Deal, or no deal (or who knows)? Forecasting Uncertainty in Conversations using Large Language Models
Effective interlocutors account for the uncertain goals, beliefs, and emotions of others. But even the best human conversationalist cannot perfectly anticipate the trajectory of a dialogue. How well can language models represent inherent uncertainty in conversations? We propose FortUne Dial, an expansion of the long-standing “conversation forecasting” task: instead of just accuracy, evaluation is conducted with uncertainty-aware metrics, effectively enabling abstention on individual instances. We study two ways in which language models potentially represent outcome uncertainty (internally, using scores and directly, using tokens) and propose fine-tuning strategies to improve calibration of both representations. Experiments on eight difficult negotiation corpora demonstrate that our proposed fine-tuning strategies (a traditional supervision strategy and an off-policy reinforcement learning strategy) can calibrate smaller open-source models to compete with pre-trained models 10x their size.
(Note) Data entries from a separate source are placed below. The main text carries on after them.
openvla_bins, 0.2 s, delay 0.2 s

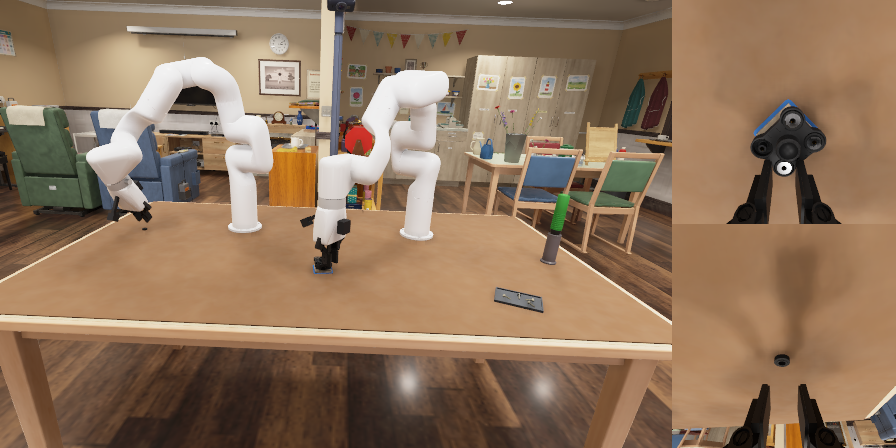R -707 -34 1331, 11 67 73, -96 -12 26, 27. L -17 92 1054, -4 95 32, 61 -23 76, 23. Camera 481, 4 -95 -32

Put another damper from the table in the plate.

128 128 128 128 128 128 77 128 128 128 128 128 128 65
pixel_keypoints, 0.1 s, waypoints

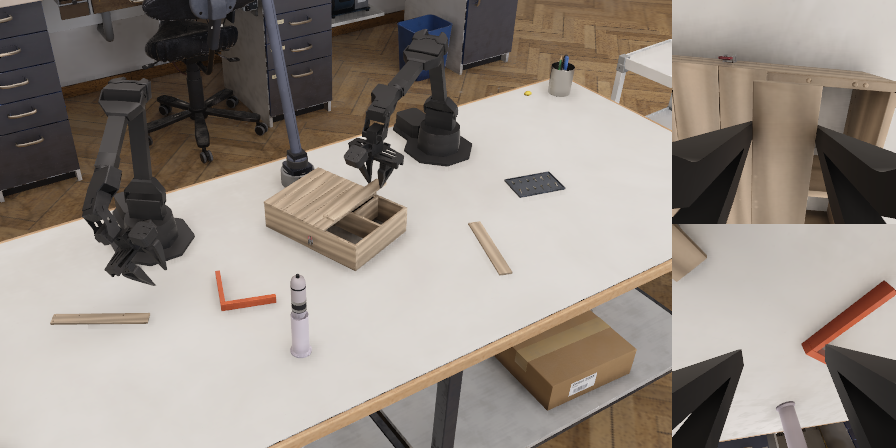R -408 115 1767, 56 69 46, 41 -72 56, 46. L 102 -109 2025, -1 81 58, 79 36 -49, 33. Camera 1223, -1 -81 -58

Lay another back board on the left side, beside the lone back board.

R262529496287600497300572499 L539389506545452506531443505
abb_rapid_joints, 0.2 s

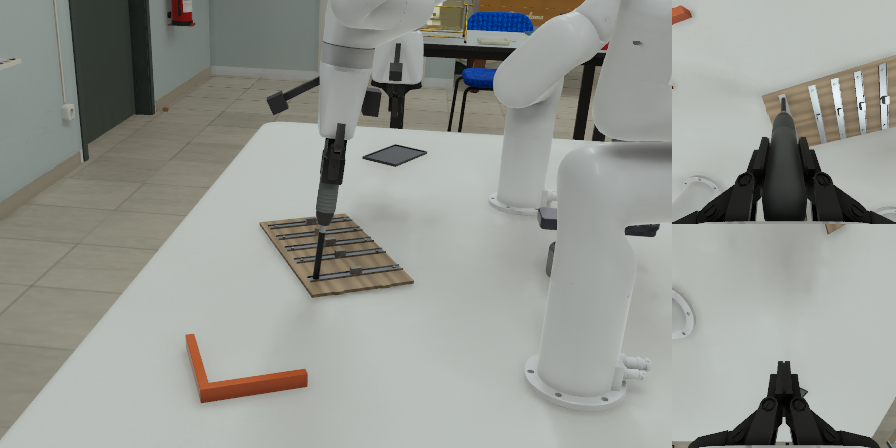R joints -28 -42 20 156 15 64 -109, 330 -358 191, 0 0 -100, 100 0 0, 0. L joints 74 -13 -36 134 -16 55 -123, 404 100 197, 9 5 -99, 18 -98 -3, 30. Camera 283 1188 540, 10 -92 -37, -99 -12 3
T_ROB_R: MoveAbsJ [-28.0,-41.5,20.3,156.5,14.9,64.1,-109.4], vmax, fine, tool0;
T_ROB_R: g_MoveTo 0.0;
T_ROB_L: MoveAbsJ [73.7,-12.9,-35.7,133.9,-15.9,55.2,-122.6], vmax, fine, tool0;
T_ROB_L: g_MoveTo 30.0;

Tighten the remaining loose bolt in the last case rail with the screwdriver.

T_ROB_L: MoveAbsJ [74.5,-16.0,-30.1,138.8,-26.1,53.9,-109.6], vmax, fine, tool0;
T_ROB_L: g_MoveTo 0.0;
Dialogue models are increasingly fluent, topical, and informative conversationalists, capable of predicting plausible next-utterances given a partial conversation. Yet, the capacity to generate a single, plausible utterance is not the same as modeling the uncertainty about all possible next-utterances in a calibrated way – that is, assigning an appropriate probability to potential conversation outcomes, reflective of the randomness we observe in the real world. For example, in negotiations, “Sounds good!” or “No thanks” may be equally fluent/topical/informative next-utterances, but one choice may be more likely if the goals, beliefs, and emotions of the interlocutors are taken into account. While even the best conversationalists cannot perfectly predict the trajectory of a dialogue, humans often manage uncertainty about social cues appropriately (Druckman and Olekalns, 2008), and demonstrate ability to both anticipate and affect the likelihood of future conversation outcomes (Ho et al., 2022). Meanwhile, it is not yet clear if language models posses even the simplest of these capabilities: anticipation of outcome certainty.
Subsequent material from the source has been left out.